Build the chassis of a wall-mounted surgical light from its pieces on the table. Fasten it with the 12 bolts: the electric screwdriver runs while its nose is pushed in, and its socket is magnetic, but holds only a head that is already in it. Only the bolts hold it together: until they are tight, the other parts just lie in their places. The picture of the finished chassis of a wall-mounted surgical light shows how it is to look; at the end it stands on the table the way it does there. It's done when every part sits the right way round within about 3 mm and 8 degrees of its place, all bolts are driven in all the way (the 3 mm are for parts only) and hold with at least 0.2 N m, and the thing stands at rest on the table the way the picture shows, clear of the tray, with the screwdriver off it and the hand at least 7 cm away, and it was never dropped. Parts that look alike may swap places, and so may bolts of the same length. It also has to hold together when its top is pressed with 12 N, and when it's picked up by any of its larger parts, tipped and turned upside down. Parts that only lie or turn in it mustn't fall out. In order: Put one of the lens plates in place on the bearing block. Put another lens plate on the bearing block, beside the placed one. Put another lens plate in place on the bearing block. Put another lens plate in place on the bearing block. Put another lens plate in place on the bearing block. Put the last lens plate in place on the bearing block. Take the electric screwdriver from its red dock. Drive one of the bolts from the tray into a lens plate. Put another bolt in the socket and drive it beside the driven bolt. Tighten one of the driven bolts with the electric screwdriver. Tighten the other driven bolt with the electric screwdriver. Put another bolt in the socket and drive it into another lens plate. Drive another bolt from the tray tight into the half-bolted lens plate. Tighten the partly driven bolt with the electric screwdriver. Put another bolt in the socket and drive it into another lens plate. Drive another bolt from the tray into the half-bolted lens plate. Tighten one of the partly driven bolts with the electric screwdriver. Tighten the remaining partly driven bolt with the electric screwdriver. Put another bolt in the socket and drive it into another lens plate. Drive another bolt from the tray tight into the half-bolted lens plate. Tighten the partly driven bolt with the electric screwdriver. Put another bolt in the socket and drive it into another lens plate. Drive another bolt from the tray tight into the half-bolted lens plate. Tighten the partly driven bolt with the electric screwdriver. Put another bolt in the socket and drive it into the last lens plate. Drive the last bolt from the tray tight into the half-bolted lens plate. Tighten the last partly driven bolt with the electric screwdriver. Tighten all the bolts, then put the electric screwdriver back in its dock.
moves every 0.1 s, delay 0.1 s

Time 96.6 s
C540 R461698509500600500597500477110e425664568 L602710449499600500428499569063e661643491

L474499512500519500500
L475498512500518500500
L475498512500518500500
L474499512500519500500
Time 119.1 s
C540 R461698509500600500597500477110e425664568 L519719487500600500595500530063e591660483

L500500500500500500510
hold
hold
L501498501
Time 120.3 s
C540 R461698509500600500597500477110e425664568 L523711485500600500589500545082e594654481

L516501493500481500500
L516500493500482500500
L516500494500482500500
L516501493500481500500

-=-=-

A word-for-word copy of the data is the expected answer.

Build the chassis of a wall-mounted surgical light from its pieces on the table. Fasten it with the 12 bolts: the electric screwdriver runs while its nose is pushed in, and its socket is magnetic, but holds only a head that is already in it. Only the bolts hold it together: until they are tight, the other parts just lie in their places. The picture of the finished chassis of a wall-mounted surgical light shows how it is to look; at the end it stands on the table the way it does there. It's done when every part sits the right way round within about 3 mm and 8 degrees of its place, all bolts are driven in all the way (the 3 mm are for parts only) and hold with at least 0.2 N m, and the thing stands at rest on the table the way the picture shows, clear of the tray, with the screwdriver off it and the hand at least 7 cm away, and it was never dropped. Parts that look alike may swap places, and so may bolts of the same length. It also has to hold together when its top is pressed with 12 N, and when it's picked up by any of its larger parts, tipped and turned upside down. Parts that only lie or turn in it mustn't fall out. In order: Put one of the lens plates in place on the bearing block. Put another lens plate on the bearing block, beside the placed one. Put another lens plate in place on the bearing block. Put another lens plate in place on the bearing block. Put another lens plate in place on the bearing block. Put the last lens plate in place on the bearing block. Take the electric screwdriver from its red dock. Drive one of the bolts from the tray into a lens plate. Put another bolt in the socket and drive it beside the driven bolt. Tighten one of the driven bolts with the electric screwdriver. Tighten the other driven bolt with the electric screwdriver. Put another bolt in the socket and drive it into another lens plate. Drive another bolt from the tray tight into the half-bolted lens plate. Tighten the partly driven bolt with the electric screwdriver. Put another bolt in the socket and drive it into another lens plate. Drive another bolt from the tray into the half-bolted lens plate. Tighten one of the partly driven bolts with the electric screwdriver. Tighten the remaining partly driven bolt with the electric screwdriver. Put another bolt in the socket and drive it into another lens plate. Drive another bolt from the tray tight into the half-bolted lens plate. Tighten the partly driven bolt with the electric screwdriver. Put another bolt in the socket and drive it into another lens plate. Drive another bolt from the tray tight into the half-bolted lens plate. Tighten the partly driven bolt with the electric screwdriver. Put another bolt in the socket and drive it into the last lens plate. Drive the last bolt from the tray tight into the half-bolted lens plate. Tighten the last partly driven bolt with the electric screwdriver. Tighten all the bolts, then put the electric screwdriver back in its dock.
moves every 0.1 s, delay 0.1 s

Time 96.6 s
C540 R461698509500600500597500477110e425664568 L602710449499600500428499569063e661643491

L474499512500519500500
L475498512500518500500
L475498512500518500500
L474499512500519500500
Time 119.1 s
C540 R461698509500600500597500477110e425664568 L519719487500600500595500530063e591660483

L500500500500500500510
hold
hold
L501498501
Time 120.3 s
C540 R461698509500600500597500477110e425664568 L523711485500600500589500545082e594654481

L516501493500481500500
L516500493500482500500
L516500494500482500500
L516501493500481500500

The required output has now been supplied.